Bush Receives “F” For Environmental Issues on LCV 2003 Presidential Report Card
FOR IMMEDIATE RELEASE JUNE 24, 2003 11:16 PM CONTACT: League of Conservation Voters Josh Galper, Dan Vicuña (202) 454-4678 WASHINGTON - June 24 - League of Conservation Voters President Deb Callahan announced today that LCV gave President George W. Bush an “F” on the organization’s 2003 Report Card on the administration’s performance on environmental issues.
The Report Card, which focused on Bush’s performance from the beginning of his term through the midway point, calculated the failing grade by taking into account a number of factors, including appointments, administrative and executive actions, and legislative initiatives.
LCV is the leading, nonpartisan political voice of the national environmental movement, and it periodically issues a report card on the performance of the president, both Democratic and Republican alike.
“President Bush is well on his way to compiling the worst environmental record of any president in the history of our nation,” said Callahan. “Bush’s dismal Report Card is dominated by a disturbing trend: time after time, Bush favors corporate interests over the public’s interest in a clean, safe and healthy environment. Under the Bush administration, corporate polluters have been allowed to write the laws.”
The Report Card found that, since taking office, Bush has assaulted environmental protections on all fronts, including air, water, land and wildlife. In particular, the Bush administration has attacked, weakened or undermined laws providing clean air, clean water, and toxic waste cleanups. Primary beneficiaries of these actions have been timber, mining, oil and gas, and real estate development companies.
The Bush administration has waged this campaign through funding cuts, arcane procedural methods, and deceptive rhetoric to advance its anti-environment, pro-corporate agenda, according to the Report Card.
For example, the Bush administration has cut enforcement for key environmental programs through steadily slashing budgets. Consequently, environmental laws that should otherwise be enforced by the Bush administration lie dormant on the books for lack of funding.
In the case of toxic waste, for example, the Bush administration has opposed requiring polluters to clean up their own messes at toxic waste sites – unlike Presidents Ronald Reagan, George H.W. Bush and Bill Clinton. In fact, Bush has begun to use taxpayer money to pay for the mess of corporate polluters and to cut back overall on cleaning up existing sites.

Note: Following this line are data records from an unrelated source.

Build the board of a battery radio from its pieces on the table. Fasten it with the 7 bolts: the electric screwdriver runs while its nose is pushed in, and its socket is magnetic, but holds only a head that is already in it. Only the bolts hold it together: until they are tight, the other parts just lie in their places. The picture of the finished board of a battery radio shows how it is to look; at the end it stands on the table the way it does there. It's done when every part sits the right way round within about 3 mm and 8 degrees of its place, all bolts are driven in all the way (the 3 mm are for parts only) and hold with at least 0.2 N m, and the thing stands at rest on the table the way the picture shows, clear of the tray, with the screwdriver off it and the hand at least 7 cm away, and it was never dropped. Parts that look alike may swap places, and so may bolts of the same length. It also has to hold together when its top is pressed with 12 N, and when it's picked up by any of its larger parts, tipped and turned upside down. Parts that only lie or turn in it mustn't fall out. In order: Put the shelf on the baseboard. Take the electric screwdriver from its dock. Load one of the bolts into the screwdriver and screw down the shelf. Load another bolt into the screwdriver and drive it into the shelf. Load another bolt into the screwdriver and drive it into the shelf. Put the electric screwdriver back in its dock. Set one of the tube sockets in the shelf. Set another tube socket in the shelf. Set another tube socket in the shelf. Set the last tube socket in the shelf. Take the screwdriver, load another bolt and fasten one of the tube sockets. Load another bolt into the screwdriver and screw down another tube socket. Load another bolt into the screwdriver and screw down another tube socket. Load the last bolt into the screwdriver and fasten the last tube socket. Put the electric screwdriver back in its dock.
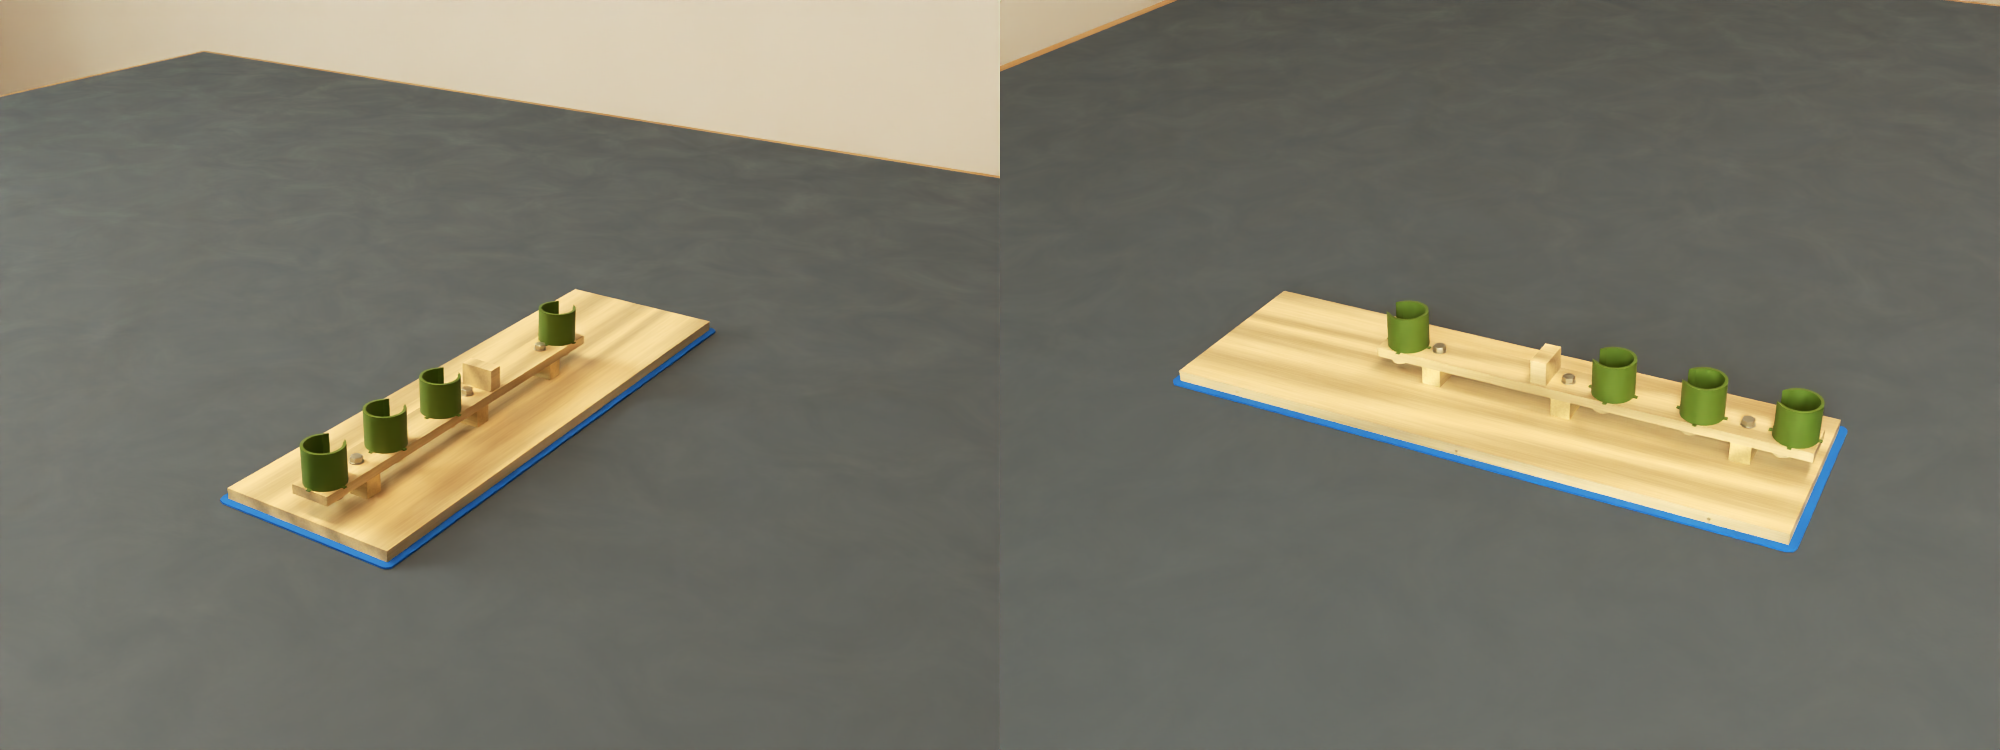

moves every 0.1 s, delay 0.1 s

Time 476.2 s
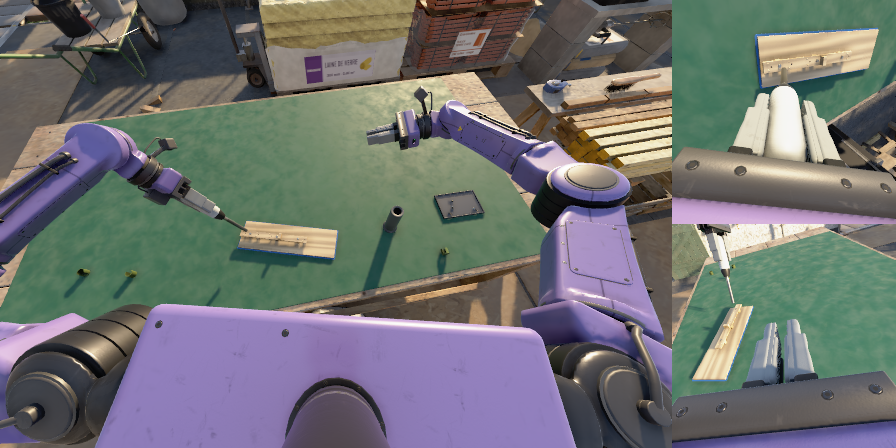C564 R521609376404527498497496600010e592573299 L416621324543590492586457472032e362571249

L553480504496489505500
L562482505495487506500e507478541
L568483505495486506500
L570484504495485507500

The Bush administration has also targeted a series of complex regulations that barely register on the American public’s radar screen to drastically reduce clean air and water protections, and increase industry exploitation of public lands, the Report Card reveals.
The administration has proposed regulatory changes, for example, to weaken a significant provision of the Clean Air Act called “new source review,” which currently requires older, more polluting industrial plants to upgrade pollution controls when they renovate or expand in such a way that increases emissions of pollutants.
Meanwhile, fraudulently named legislation has become the norm. In 2002, Bush proposed the “Clear Skies” initiative, which would weaken public health protections of the current Clean Air Act, while replacing them with insufficient standards and actually increasing toxic emissions like mercury and sulfur.
Another initiative, the so-called “Healthy Forests” proposal, would open up 20 million acres of national forests to logging and waive environmental laws.